While the foregoing invention has been described in some detail for purposes of clarity and understanding, it will be clear to one skilled in the art from a reading of this disclosure that various changes in form and detail can be made without departing from the true scope of the invention. All publications and patent documents cited in this application are incorporated by reference in their entirety for all purposes to the same extent as if each individual publication or patent document were so individually denoted.

Claims

1-33. (canceled)

34. A procollagen or collagen protein, wherein 7-27% of proline residues of the protein are hydroxylated, and/or 0-5% of lysine residues of the protein are hydroxylated.

35. The protein of claim 34 in purified form.

36. The protein of claim 34 that is procollagen.

37. The protein of claim 34 that is collagen.

38. The protein of claim 34, wherein 7-27% of proline residues of the protein are hydroxylated and 0-5% of lysine residues of the protein are hydroxylated.

39. The protein of claim 34, wherein 7-27% of proline residues in the protein are hydroxylated.

40. The procollagen or collagen of claim 34 in trimeric form.

41. The procollagen or collagen of claim 34 in homotrimeric form.

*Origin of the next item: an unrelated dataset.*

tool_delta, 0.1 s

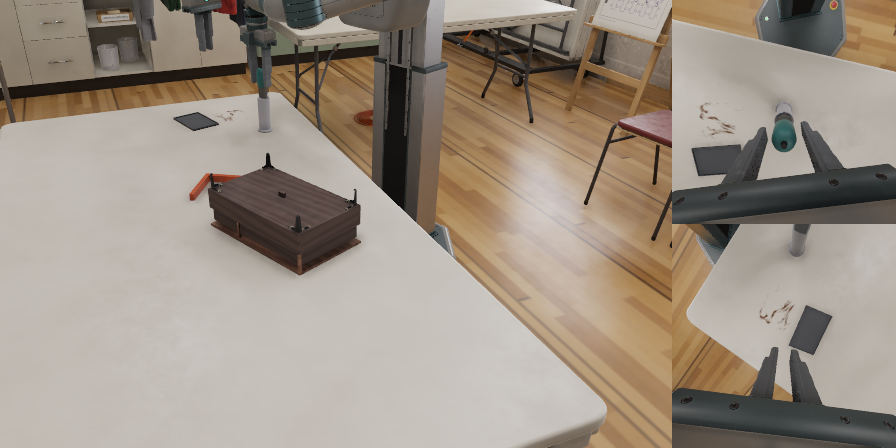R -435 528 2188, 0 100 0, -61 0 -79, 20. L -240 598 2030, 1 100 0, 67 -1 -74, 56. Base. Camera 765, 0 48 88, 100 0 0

42. The procollagen or collagen protein of claim 46 associated with another type of procollagen or collagen protein in heterotrimeric form.

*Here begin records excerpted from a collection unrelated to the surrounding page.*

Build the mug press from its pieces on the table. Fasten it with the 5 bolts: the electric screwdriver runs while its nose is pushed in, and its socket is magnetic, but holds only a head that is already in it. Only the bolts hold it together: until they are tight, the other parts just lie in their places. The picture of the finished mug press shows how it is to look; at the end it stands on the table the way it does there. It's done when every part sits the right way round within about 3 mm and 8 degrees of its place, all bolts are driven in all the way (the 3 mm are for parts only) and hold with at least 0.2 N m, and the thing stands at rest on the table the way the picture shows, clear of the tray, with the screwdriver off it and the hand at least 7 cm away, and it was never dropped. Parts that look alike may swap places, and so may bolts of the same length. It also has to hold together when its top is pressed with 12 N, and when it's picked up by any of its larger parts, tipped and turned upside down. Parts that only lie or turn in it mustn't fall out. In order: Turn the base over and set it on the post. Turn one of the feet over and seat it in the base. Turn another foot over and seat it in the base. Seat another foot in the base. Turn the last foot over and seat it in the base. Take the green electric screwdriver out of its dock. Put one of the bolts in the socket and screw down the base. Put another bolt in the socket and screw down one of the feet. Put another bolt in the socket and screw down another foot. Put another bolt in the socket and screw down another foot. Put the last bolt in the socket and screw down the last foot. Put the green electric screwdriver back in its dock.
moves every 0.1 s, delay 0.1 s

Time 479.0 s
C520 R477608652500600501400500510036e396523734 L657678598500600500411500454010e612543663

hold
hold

43. The protein of claim 34, wherein the protein is human.

44. The protein of claim 34 that is proα1(I).

45. The protein of claim 34 produced by

(a) providing a transgenic nonhuman mammal having a transgene comprising:

(i) a mammary-gland specific promoter;

(ii) a mammary-gland specific enhancer;

(iii) a secretory DNA segment encoding a signal peptide functional in mammary secretory cells of the transgenic nonhuman mammal; and

(iv) a recombinant DNA segment encoding an exogenous procollagen polypeptide operably linked to the secretory DNA segment to form a secretory-recombinant DNA segment, the secretory-recombinant DNA segment being operably linked to the promoter and to the enhancer;

wherein the transgene, in an adult form of the nonhuman mammal or a female descendant of the nonhuman mammal, expresses the secretory-recombinant DNA segment in the mammary secretory cells to produce a form of the exogenous procollagen polypeptide that is processed and secreted by the mammary secretory cells into milk as exogenous procollagen or collagen in a detectable amount;

(c) recovering milk from the adult form of the transgenic nonhuman mammal or its female descendant, wherein the milk comprises exogenous procollagen or collagen in a recoverable amount; and

(d) purifying the procollagen or collagen from the milk.

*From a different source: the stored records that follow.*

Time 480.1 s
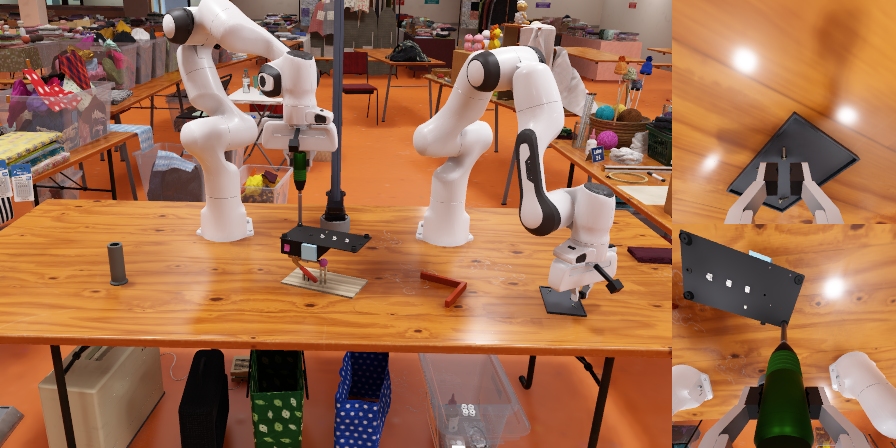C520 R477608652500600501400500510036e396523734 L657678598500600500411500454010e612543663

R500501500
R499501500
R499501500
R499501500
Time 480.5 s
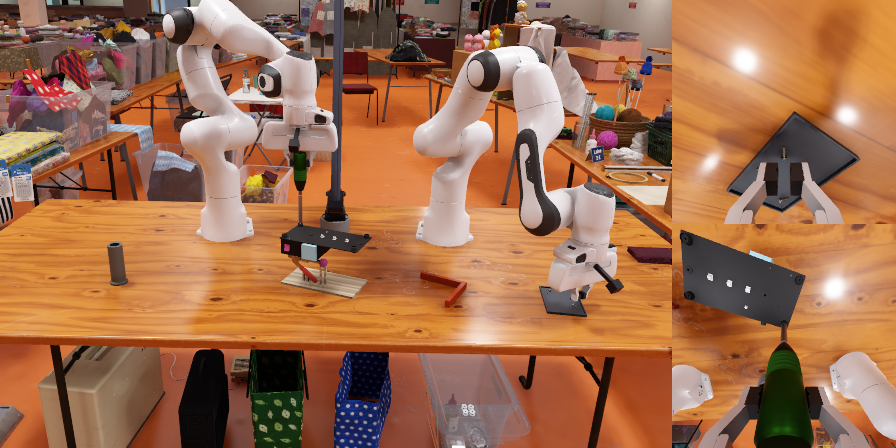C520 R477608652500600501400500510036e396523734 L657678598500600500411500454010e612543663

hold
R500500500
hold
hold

46. In a method of treating a patient using procollagen or collagen protein, the improvement wherein 7-27% of proline residues of the protein are hydroxylated, and/or 0-5% of lysine residues of the protein are hydroxylated.

47. The method of claim 46, wherein the polypeptide is crosslinked before administration into the patient.

48. The method of claim 46, wherein the polypeptide is crosslinked after administration into the patient.

49. The method of claim 46 comprising injecting the procollagen or collagen into the patient to correct a defect in a soft tissue.

50. The method of claim 46, wherein the method is selected from the group consisting of correcting defects in soft tissues, reconstructive surgery, restoring defects in bone, enhancing bone growth, repairing cartilage damage, inducing tolerance to rheumatoid arthritis, cardiovascular surgery, thoracic surgery, neurosurgery, and stabilizing an agent in a drug delivery system.